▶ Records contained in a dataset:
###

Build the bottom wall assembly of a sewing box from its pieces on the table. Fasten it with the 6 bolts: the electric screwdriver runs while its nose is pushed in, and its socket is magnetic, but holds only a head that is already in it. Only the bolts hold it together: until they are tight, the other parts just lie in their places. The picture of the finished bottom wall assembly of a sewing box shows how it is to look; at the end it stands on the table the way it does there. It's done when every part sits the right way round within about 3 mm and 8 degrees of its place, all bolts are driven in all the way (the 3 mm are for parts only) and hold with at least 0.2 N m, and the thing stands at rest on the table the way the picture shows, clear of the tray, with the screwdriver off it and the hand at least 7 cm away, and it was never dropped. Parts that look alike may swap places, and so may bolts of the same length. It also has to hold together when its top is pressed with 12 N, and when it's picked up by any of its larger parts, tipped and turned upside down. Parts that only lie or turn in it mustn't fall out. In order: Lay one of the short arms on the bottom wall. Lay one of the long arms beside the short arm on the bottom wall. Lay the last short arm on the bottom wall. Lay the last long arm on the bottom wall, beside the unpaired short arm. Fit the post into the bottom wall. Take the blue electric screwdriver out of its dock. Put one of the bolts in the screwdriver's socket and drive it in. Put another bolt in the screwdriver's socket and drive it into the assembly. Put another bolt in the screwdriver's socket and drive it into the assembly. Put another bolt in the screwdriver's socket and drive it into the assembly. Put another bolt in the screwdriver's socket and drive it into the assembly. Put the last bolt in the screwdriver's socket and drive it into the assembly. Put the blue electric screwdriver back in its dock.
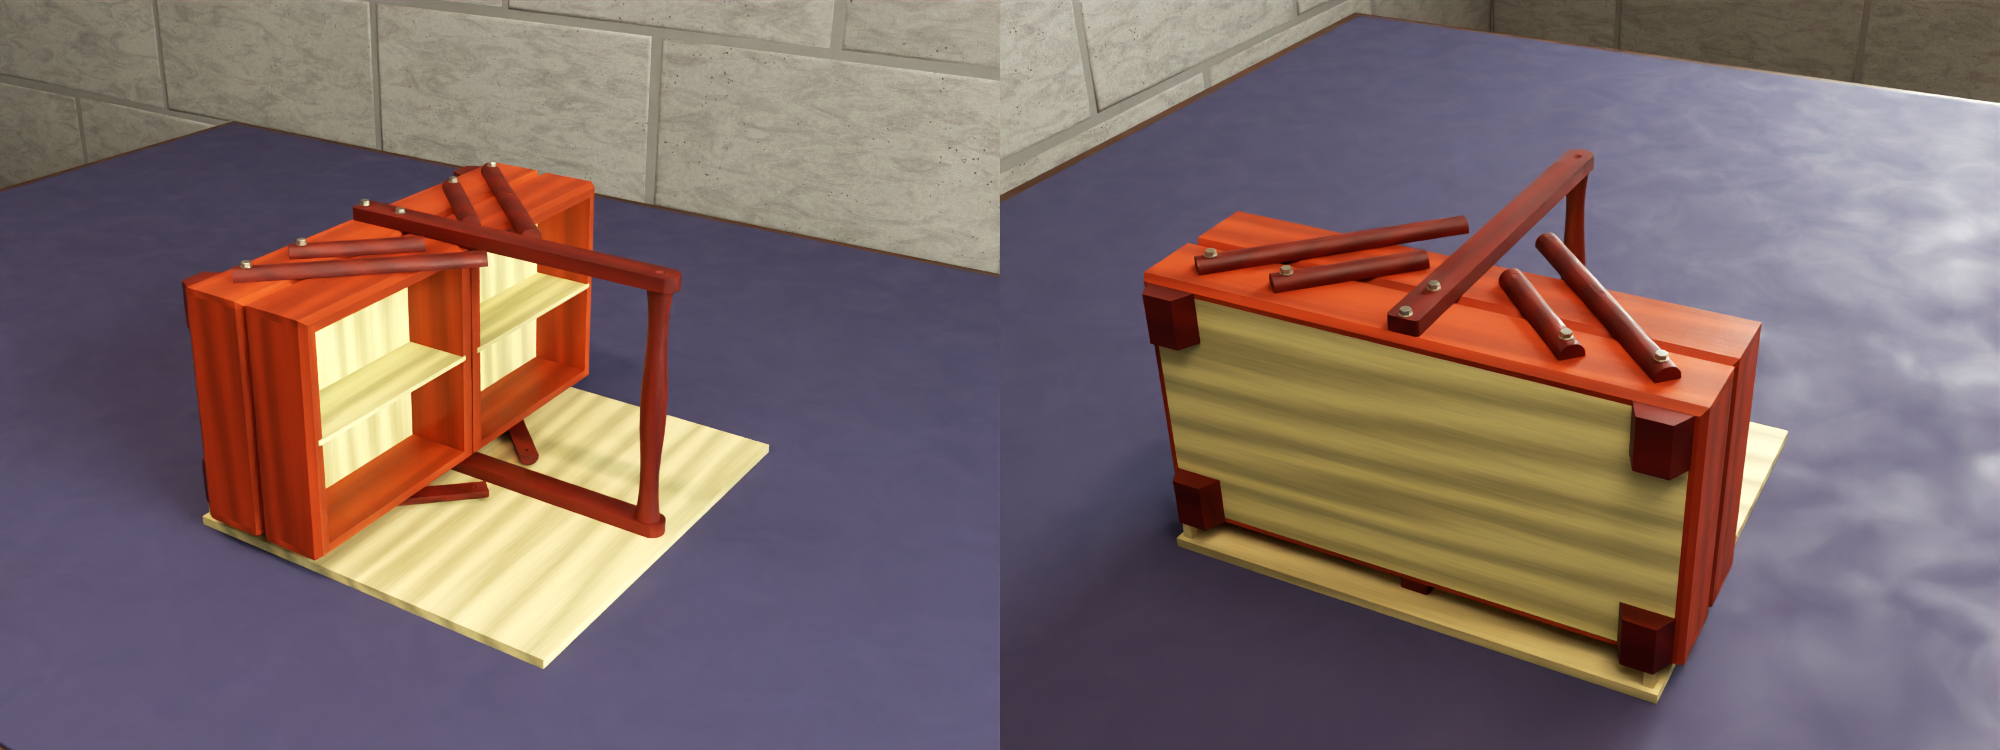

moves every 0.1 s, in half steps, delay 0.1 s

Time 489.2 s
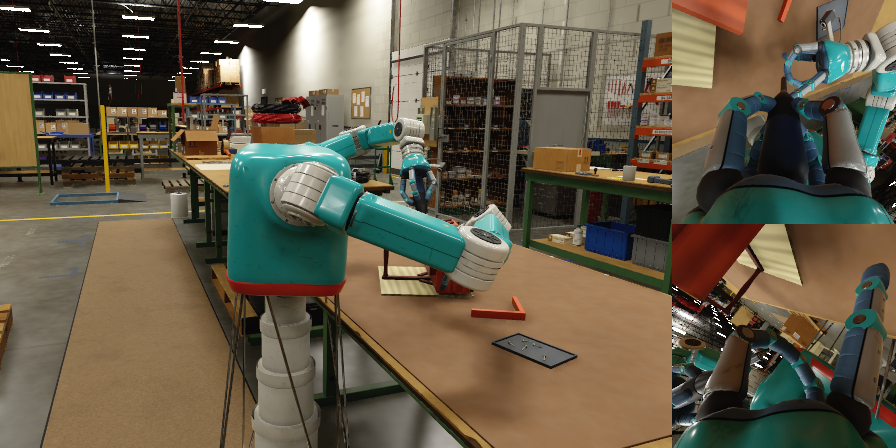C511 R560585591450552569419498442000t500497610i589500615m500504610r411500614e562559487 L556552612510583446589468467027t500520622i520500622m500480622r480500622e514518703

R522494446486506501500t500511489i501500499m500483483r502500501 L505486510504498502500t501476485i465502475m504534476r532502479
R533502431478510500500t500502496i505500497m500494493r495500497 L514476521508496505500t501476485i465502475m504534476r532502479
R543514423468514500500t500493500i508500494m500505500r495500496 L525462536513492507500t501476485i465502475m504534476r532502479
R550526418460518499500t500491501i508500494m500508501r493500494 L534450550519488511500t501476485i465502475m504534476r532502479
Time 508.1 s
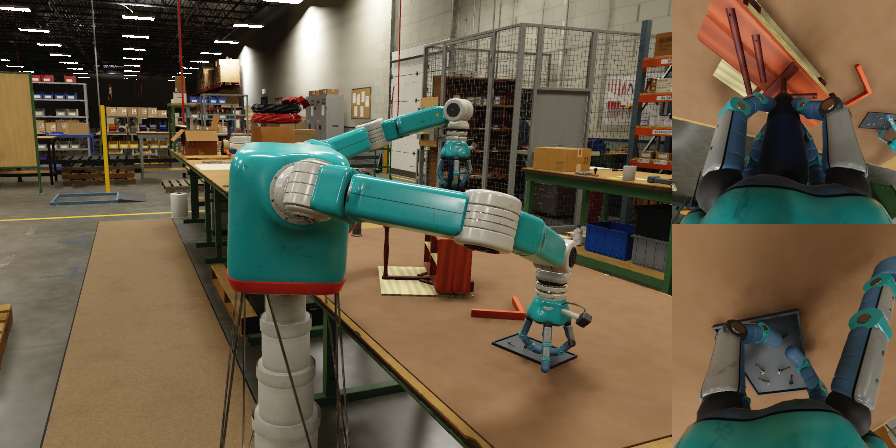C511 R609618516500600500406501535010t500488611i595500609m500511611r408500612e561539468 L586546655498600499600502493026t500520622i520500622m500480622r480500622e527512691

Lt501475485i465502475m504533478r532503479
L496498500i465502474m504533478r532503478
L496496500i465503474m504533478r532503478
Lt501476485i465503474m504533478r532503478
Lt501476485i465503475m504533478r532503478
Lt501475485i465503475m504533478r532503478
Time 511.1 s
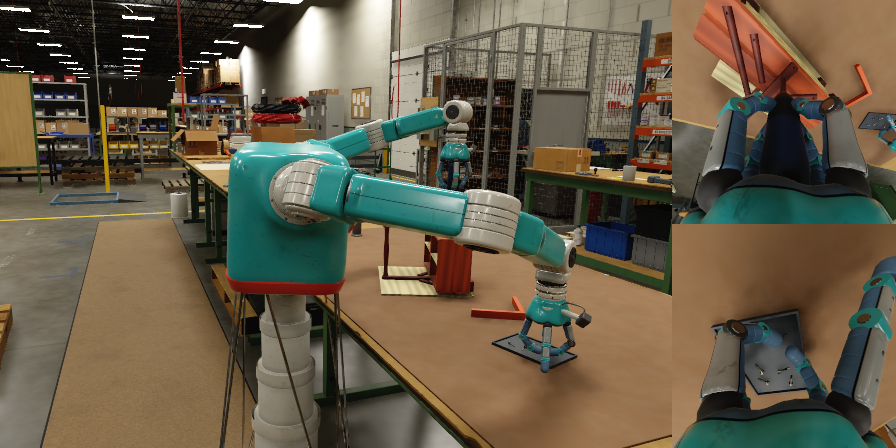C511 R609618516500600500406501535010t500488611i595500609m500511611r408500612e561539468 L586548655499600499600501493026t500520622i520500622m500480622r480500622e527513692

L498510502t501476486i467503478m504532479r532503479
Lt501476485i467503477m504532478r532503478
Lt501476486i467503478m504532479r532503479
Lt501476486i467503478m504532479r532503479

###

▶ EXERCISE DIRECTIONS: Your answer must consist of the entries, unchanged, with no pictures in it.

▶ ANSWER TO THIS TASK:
Build the bottom wall assembly of a sewing box from its pieces on the table. Fasten it with the 6 bolts: the electric screwdriver runs while its nose is pushed in, and its socket is magnetic, but holds only a head that is already in it. Only the bolts hold it together: until they are tight, the other parts just lie in their places. The picture of the finished bottom wall assembly of a sewing box shows how it is to look; at the end it stands on the table the way it does there. It's done when every part sits the right way round within about 3 mm and 8 degrees of its place, all bolts are driven in all the way (the 3 mm are for parts only) and hold with at least 0.2 N m, and the thing stands at rest on the table the way the picture shows, clear of the tray, with the screwdriver off it and the hand at least 7 cm away, and it was never dropped. Parts that look alike may swap places, and so may bolts of the same length. It also has to hold together when its top is pressed with 12 N, and when it's picked up by any of its larger parts, tipped and turned upside down. Parts that only lie or turn in it mustn't fall out. In order: Lay one of the short arms on the bottom wall. Lay one of the long arms beside the short arm on the bottom wall. Lay the last short arm on the bottom wall. Lay the last long arm on the bottom wall, beside the unpaired short arm. Fit the post into the bottom wall. Take the blue electric screwdriver out of its dock. Put one of the bolts in the screwdriver's socket and drive it in. Put another bolt in the screwdriver's socket and drive it into the assembly. Put another bolt in the screwdriver's socket and drive it into the assembly. Put another bolt in the screwdriver's socket and drive it into the assembly. Put another bolt in the screwdriver's socket and drive it into the assembly. Put the last bolt in the screwdriver's socket and drive it into the assembly. Put the blue electric screwdriver back in its dock.

moves every 0.1 s, in half steps, delay 0.1 s

Time 489.2 s
C511 R560585591450552569419498442000t500497610i589500615m500504610r411500614e562559487 L556552612510583446589468467027t500520622i520500622m500480622r480500622e514518703

R522494446486506501500t500511489i501500499m500483483r502500501 L505486510504498502500t501476485i465502475m504534476r532502479
R533502431478510500500t500502496i505500497m500494493r495500497 L514476521508496505500t501476485i465502475m504534476r532502479
R543514423468514500500t500493500i508500494m500505500r495500496 L525462536513492507500t501476485i465502475m504534476r532502479
R550526418460518499500t500491501i508500494m500508501r493500494 L534450550519488511500t501476485i465502475m504534476r532502479
Time 508.1 s
C511 R609618516500600500406501535010t500488611i595500609m500511611r408500612e561539468 L586546655498600499600502493026t500520622i520500622m500480622r480500622e527512691

Lt501475485i465502475m504533478r532503479
L496498500i465502474m504533478r532503478
L496496500i465503474m504533478r532503478
Lt501476485i465503474m504533478r532503478
Lt501476485i465503475m504533478r532503478
Lt501475485i465503475m504533478r532503478
Time 511.1 s
C511 R609618516500600500406501535010t500488611i595500609m500511611r408500612e561539468 L586548655499600499600501493026t500520622i520500622m500480622r480500622e527513692

L498510502t501476486i467503478m504532479r532503479
Lt501476485i467503477m504532478r532503478
Lt501476486i467503478m504532479r532503479
Lt501476486i467503478m504532479r532503479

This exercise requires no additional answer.